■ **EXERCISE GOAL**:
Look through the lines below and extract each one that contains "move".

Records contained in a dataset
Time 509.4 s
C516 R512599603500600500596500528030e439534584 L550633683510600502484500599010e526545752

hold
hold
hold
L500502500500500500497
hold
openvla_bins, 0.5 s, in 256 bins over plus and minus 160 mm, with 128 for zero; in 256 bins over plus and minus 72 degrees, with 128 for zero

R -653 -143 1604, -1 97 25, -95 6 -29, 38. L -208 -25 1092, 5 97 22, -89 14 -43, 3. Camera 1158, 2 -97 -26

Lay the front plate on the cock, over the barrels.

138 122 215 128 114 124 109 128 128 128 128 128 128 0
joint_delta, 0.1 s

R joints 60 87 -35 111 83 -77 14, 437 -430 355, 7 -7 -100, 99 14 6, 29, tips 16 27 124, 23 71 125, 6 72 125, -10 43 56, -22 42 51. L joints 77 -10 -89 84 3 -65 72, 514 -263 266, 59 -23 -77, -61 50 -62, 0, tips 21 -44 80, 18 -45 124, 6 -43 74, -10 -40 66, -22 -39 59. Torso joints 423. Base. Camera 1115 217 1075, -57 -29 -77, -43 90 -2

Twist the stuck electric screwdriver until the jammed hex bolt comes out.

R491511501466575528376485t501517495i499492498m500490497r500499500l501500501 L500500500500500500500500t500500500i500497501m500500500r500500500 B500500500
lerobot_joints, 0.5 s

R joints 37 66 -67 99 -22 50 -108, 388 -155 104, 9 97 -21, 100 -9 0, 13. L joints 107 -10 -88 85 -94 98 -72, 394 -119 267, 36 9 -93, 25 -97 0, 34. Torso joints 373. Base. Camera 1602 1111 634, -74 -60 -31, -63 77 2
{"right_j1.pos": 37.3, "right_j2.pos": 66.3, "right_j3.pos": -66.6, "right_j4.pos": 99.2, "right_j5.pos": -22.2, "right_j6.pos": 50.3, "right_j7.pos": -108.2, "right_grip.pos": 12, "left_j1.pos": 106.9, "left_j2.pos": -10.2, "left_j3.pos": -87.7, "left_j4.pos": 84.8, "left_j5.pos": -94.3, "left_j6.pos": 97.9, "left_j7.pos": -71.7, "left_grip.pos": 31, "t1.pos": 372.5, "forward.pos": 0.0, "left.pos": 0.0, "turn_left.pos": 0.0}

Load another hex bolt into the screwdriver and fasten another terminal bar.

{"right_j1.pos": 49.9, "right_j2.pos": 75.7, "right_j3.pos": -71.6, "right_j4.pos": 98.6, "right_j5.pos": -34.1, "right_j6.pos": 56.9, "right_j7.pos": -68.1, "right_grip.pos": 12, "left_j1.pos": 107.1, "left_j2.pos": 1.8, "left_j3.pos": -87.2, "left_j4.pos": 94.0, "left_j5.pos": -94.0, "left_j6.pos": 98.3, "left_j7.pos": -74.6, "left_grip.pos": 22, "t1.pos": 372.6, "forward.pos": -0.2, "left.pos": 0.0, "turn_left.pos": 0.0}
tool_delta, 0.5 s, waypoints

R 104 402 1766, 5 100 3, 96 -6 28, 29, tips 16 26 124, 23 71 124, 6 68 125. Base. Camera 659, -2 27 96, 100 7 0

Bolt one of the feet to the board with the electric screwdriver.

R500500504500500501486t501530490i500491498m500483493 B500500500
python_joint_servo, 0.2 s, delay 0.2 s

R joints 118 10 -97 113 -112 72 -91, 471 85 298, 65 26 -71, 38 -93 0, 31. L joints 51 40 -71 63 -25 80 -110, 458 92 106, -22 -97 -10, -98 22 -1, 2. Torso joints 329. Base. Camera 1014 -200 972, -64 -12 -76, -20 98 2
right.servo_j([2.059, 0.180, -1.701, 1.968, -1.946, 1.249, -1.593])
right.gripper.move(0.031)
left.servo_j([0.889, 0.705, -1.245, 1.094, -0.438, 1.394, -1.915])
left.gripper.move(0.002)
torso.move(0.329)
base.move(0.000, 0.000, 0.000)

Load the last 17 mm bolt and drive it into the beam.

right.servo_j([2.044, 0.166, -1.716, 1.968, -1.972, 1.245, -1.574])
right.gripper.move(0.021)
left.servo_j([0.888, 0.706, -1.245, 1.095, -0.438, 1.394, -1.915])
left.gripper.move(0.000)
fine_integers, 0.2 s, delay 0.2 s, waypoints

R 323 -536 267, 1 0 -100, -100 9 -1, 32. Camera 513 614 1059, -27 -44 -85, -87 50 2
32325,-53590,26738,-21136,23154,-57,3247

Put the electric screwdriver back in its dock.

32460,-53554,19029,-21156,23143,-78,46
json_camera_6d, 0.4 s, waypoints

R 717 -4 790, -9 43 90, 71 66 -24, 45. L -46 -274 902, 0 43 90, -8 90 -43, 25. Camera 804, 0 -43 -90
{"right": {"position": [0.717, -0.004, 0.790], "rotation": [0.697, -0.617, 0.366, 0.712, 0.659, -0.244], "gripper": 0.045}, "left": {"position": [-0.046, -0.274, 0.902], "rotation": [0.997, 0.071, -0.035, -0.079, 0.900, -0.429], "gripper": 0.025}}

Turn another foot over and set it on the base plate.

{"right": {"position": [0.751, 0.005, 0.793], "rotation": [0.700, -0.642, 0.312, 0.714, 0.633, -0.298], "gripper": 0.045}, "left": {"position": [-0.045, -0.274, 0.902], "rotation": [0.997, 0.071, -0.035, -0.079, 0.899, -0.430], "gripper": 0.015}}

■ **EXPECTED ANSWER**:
right.gripper.move(0.031)
left.gripper.move(0.002)
torso.move(0.329)
base.move(0.000, 0.000, 0.000)
right.gripper.move(0.021)
left.gripper.move(0.000)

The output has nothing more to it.